The second law of thermodynamics states that the sum of entropies between two or more interacting systems always increases, which is a fancy way of saying there's no such thing as a free lunch. When looking at the universe as a whole (the largest known interaction of systems), things move consistently toward disorder.
This can seem counter-intuitive, considering that we see examples of seemingly spontaneous order in our every day lives. One of the most common and profound examples is that of childbirth. A person (typically a woman) creates within them a complex, ordered entity out of disorder. But when you consider the whole of the involved systems — the food taken in, consumed, and converted to energy — the sum of entropies has increased; the amount of disorder outweighs the amount of order represented by the construction and birth of the child. Turns out babies are energy expensive, and that's in addition to the more than $200,000 it will cost to raise the kid. The Matrix is looking better and better.
In relation to energy production in Machine City, whatever energy is produced by the fields of pod people dreaming electric dreams beneath the blackened sky must necessarily be less than the energy expended. It isn't that no energy is being produced, just that it can't be enough to support the system. An array of human batteries is the energy equivalent of a Ponzi scheme. Someone might be getting rich, but it isn't you.
The third law of thermodynamics states that as a system moves toward absolute zero (-273.15° Celsius, or -459.7 Fahrenheit), randomness decreases and entropy approaches a constant. In other words, energy loss is decreased as things get colder.
The downside to this approach, as it relates to the machine's needs, is that reducing the temperature of their batteries to absolute zero would kill them, making the whole operation moot. It's sort of like exploding up a coppertop to make it more efficient. You might technically accomplish your goal, but at what cost?
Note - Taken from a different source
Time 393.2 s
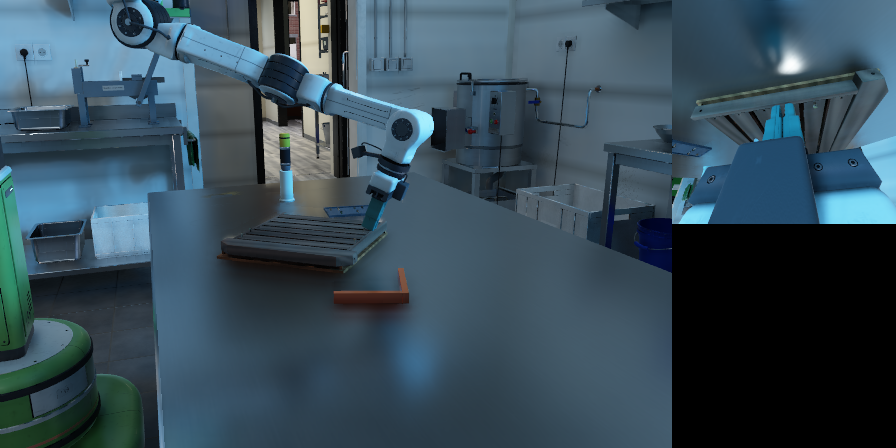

All of this is incredibly inefficient. Even if the machines were able to use up all of the energy produced by a human brain, it would take them more than three days to charge an iPhone, and that would leave zero brain capacity for enjoying the fantasy land they created for us. We have no word on the charging time of a sentinel.
If the machines really wanted to use a biological power source, there are far better options than human bodies. Moreover, they could have built spires which reach above the scorched sky to get energy directly from the sun, or utilized nuclear energy without the need to farm people. The only real explanation for the vast fields of human bodies being maintained in stasis is that the machines wanted us alive for one reason or another.
Some have speculated they were using our brain capacity as crowd-sourced computing power. Others lean on Asimov's laws to suggest that, while the machines wanted us out of the way so they could go about their business, they felt an imperative to protect humanity on the whole. Either of these are better explanations than that of energy need.
In terms of power production, the machines would be better off letting all of humanity die off before burning the liquefied cheeseburgers they were planning to pump into our tubes and basking in the charbroiled glow. But I'm not about to tell them that.
Of course, maybe it's all just a fun cinematic experience meant to entertain and make us think about our choices and our place in the world. In that, the Wachowskis have succeeded. Twenty years on, we're still talking about the world they built and, by any measure, that is energy well spent.